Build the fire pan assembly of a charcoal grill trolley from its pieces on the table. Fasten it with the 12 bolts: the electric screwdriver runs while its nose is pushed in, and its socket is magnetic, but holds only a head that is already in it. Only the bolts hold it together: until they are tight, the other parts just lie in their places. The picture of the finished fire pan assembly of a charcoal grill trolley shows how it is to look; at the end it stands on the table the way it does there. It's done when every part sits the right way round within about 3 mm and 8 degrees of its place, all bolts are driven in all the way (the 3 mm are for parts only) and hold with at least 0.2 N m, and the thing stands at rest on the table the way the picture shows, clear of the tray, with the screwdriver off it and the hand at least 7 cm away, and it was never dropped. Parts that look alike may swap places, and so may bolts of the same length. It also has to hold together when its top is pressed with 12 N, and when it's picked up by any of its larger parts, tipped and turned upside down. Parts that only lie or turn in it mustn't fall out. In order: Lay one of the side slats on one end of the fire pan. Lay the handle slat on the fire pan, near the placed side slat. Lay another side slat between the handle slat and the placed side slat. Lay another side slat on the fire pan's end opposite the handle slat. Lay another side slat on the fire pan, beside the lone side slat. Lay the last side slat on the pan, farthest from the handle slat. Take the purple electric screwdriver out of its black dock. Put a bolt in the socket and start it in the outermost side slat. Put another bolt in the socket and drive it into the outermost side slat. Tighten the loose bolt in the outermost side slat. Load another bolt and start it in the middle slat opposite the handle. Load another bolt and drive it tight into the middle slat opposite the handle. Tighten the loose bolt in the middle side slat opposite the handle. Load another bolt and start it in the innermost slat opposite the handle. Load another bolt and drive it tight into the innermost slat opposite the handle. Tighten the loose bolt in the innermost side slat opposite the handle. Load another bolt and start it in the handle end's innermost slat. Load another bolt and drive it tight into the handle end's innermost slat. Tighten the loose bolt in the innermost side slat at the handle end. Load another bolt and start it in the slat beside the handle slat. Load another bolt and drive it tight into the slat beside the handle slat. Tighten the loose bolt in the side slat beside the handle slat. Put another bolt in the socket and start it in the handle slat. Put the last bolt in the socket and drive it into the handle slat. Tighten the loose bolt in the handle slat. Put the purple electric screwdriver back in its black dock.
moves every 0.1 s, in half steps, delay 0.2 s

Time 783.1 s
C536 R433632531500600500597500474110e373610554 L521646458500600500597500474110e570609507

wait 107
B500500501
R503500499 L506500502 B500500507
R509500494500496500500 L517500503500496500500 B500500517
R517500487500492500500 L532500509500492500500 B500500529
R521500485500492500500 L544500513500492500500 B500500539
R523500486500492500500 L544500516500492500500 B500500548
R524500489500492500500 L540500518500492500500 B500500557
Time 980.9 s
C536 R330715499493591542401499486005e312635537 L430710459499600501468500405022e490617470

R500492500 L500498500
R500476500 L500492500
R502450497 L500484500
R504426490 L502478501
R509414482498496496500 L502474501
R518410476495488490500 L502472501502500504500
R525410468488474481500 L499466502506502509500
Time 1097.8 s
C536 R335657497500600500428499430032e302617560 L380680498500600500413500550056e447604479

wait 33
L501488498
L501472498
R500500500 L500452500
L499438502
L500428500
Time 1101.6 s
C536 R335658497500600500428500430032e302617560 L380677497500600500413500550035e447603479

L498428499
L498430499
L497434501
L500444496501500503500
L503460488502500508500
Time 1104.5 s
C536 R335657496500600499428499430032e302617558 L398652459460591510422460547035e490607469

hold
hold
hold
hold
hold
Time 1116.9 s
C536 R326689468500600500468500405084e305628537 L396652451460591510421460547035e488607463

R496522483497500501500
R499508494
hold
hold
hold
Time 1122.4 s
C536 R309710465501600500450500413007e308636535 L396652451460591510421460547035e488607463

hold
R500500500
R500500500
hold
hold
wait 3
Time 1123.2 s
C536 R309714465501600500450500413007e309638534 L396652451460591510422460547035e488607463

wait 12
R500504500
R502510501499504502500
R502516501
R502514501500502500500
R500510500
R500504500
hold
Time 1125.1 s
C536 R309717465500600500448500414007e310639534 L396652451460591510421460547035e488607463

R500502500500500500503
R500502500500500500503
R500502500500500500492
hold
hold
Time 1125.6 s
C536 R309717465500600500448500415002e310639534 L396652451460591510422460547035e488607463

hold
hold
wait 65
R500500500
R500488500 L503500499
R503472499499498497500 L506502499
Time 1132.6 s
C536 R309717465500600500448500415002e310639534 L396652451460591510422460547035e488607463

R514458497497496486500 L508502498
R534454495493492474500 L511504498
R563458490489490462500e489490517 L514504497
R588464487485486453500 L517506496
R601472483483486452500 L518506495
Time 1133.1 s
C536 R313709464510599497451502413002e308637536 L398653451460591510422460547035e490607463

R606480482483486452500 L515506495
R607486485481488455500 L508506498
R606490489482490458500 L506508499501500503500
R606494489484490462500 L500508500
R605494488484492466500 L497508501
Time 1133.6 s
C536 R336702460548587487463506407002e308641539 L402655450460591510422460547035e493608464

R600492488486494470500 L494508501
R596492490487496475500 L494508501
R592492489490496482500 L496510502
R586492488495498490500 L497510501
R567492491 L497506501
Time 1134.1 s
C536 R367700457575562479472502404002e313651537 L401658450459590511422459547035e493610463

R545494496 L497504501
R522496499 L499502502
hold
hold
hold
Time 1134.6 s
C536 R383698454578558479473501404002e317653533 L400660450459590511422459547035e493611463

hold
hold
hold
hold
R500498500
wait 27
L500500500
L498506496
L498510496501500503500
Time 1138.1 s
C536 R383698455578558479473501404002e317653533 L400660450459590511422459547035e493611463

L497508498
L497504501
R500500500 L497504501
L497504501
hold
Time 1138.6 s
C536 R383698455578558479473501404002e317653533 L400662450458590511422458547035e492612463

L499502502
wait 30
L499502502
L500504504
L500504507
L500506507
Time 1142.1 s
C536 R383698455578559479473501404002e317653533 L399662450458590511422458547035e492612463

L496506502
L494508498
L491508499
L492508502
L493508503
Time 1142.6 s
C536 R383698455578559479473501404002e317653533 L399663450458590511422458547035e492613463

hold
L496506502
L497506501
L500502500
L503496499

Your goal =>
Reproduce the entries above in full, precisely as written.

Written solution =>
Build the fire pan assembly of a charcoal grill trolley from its pieces on the table. Fasten it with the 12 bolts: the electric screwdriver runs while its nose is pushed in, and its socket is magnetic, but holds only a head that is already in it. Only the bolts hold it together: until they are tight, the other parts just lie in their places. The picture of the finished fire pan assembly of a charcoal grill trolley shows how it is to look; at the end it stands on the table the way it does there. It's done when every part sits the right way round within about 3 mm and 8 degrees of its place, all bolts are driven in all the way (the 3 mm are for parts only) and hold with at least 0.2 N m, and the thing stands at rest on the table the way the picture shows, clear of the tray, with the screwdriver off it and the hand at least 7 cm away, and it was never dropped. Parts that look alike may swap places, and so may bolts of the same length. It also has to hold together when its top is pressed with 12 N, and when it's picked up by any of its larger parts, tipped and turned upside down. Parts that only lie or turn in it mustn't fall out. In order: Lay one of the side slats on one end of the fire pan. Lay the handle slat on the fire pan, near the placed side slat. Lay another side slat between the handle slat and the placed side slat. Lay another side slat on the fire pan's end opposite the handle slat. Lay another side slat on the fire pan, beside the lone side slat. Lay the last side slat on the pan, farthest from the handle slat. Take the purple electric screwdriver out of its black dock. Put a bolt in the socket and start it in the outermost side slat. Put another bolt in the socket and drive it into the outermost side slat. Tighten the loose bolt in the outermost side slat. Load another bolt and start it in the middle slat opposite the handle. Load another bolt and drive it tight into the middle slat opposite the handle. Tighten the loose bolt in the middle side slat opposite the handle. Load another bolt and start it in the innermost slat opposite the handle. Load another bolt and drive it tight into the innermost slat opposite the handle. Tighten the loose bolt in the innermost side slat opposite the handle. Load another bolt and start it in the handle end's innermost slat. Load another bolt and drive it tight into the handle end's innermost slat. Tighten the loose bolt in the innermost side slat at the handle end. Load another bolt and start it in the slat beside the handle slat. Load another bolt and drive it tight into the slat beside the handle slat. Tighten the loose bolt in the side slat beside the handle slat. Put another bolt in the socket and start it in the handle slat. Put the last bolt in the socket and drive it into the handle slat. Tighten the loose bolt in the handle slat. Put the purple electric screwdriver back in its black dock.
moves every 0.1 s, in half steps, delay 0.2 s

Time 783.1 s
C536 R433632531500600500597500474110e373610554 L521646458500600500597500474110e570609507

wait 107
B500500501
R503500499 L506500502 B500500507
R509500494500496500500 L517500503500496500500 B500500517
R517500487500492500500 L532500509500492500500 B500500529
R521500485500492500500 L544500513500492500500 B500500539
R523500486500492500500 L544500516500492500500 B500500548
R524500489500492500500 L540500518500492500500 B500500557
Time 980.9 s
C536 R330715499493591542401499486005e312635537 L430710459499600501468500405022e490617470

R500492500 L500498500
R500476500 L500492500
R502450497 L500484500
R504426490 L502478501
R509414482498496496500 L502474501
R518410476495488490500 L502472501502500504500
R525410468488474481500 L499466502506502509500
Time 1097.8 s
C536 R335657497500600500428499430032e302617560 L380680498500600500413500550056e447604479

wait 33
L501488498
L501472498
R500500500 L500452500
L499438502
L500428500
Time 1101.6 s
C536 R335658497500600500428500430032e302617560 L380677497500600500413500550035e447603479

L498428499
L498430499
L497434501
L500444496501500503500
L503460488502500508500
Time 1104.5 s
C536 R335657496500600499428499430032e302617558 L398652459460591510422460547035e490607469

hold
hold
hold
hold
hold
Time 1116.9 s
C536 R326689468500600500468500405084e305628537 L396652451460591510421460547035e488607463

R496522483497500501500
R499508494
hold
hold
hold
Time 1122.4 s
C536 R309710465501600500450500413007e308636535 L396652451460591510421460547035e488607463

hold
R500500500
R500500500
hold
hold
wait 3
Time 1123.2 s
C536 R309714465501600500450500413007e309638534 L396652451460591510422460547035e488607463

wait 12
R500504500
R502510501499504502500
R502516501
R502514501500502500500
R500510500
R500504500
hold
Time 1125.1 s
C536 R309717465500600500448500414007e310639534 L396652451460591510421460547035e488607463

R500502500500500500503
R500502500500500500503
R500502500500500500492
hold
hold
Time 1125.6 s
C536 R309717465500600500448500415002e310639534 L396652451460591510422460547035e488607463

hold
hold
wait 65
R500500500
R500488500 L503500499
R503472499499498497500 L506502499
Time 1132.6 s
C536 R309717465500600500448500415002e310639534 L396652451460591510422460547035e488607463

R514458497497496486500 L508502498
R534454495493492474500 L511504498
R563458490489490462500e489490517 L514504497
R588464487485486453500 L517506496
R601472483483486452500 L518506495
Time 1133.1 s
C536 R313709464510599497451502413002e308637536 L398653451460591510422460547035e490607463

R606480482483486452500 L515506495
R607486485481488455500 L508506498
R606490489482490458500 L506508499501500503500
R606494489484490462500 L500508500
R605494488484492466500 L497508501
Time 1133.6 s
C536 R336702460548587487463506407002e308641539 L402655450460591510422460547035e493608464

R600492488486494470500 L494508501
R596492490487496475500 L494508501
R592492489490496482500 L496510502
R586492488495498490500 L497510501
R567492491 L497506501
Time 1134.1 s
C536 R367700457575562479472502404002e313651537 L401658450459590511422459547035e493610463

R545494496 L497504501
R522496499 L499502502
hold
hold
hold
Time 1134.6 s
C536 R383698454578558479473501404002e317653533 L400660450459590511422459547035e493611463

hold
hold
hold
hold
R500498500
wait 27
L500500500
L498506496
L498510496501500503500
Time 1138.1 s
C536 R383698455578558479473501404002e317653533 L400660450459590511422459547035e493611463

L497508498
L497504501
R500500500 L497504501
L497504501
hold
Time 1138.6 s
C536 R383698455578558479473501404002e317653533 L400662450458590511422458547035e492612463

L499502502
wait 30
L499502502
L500504504
L500504507
L500506507
Time 1142.1 s
C536 R383698455578559479473501404002e317653533 L399662450458590511422458547035e492612463

L496506502
L494508498
L491508499
L492508502
L493508503
Time 1142.6 s
C536 R383698455578559479473501404002e317653533 L399663450458590511422458547035e492613463

hold
L496506502
L497506501
L500502500
L503496499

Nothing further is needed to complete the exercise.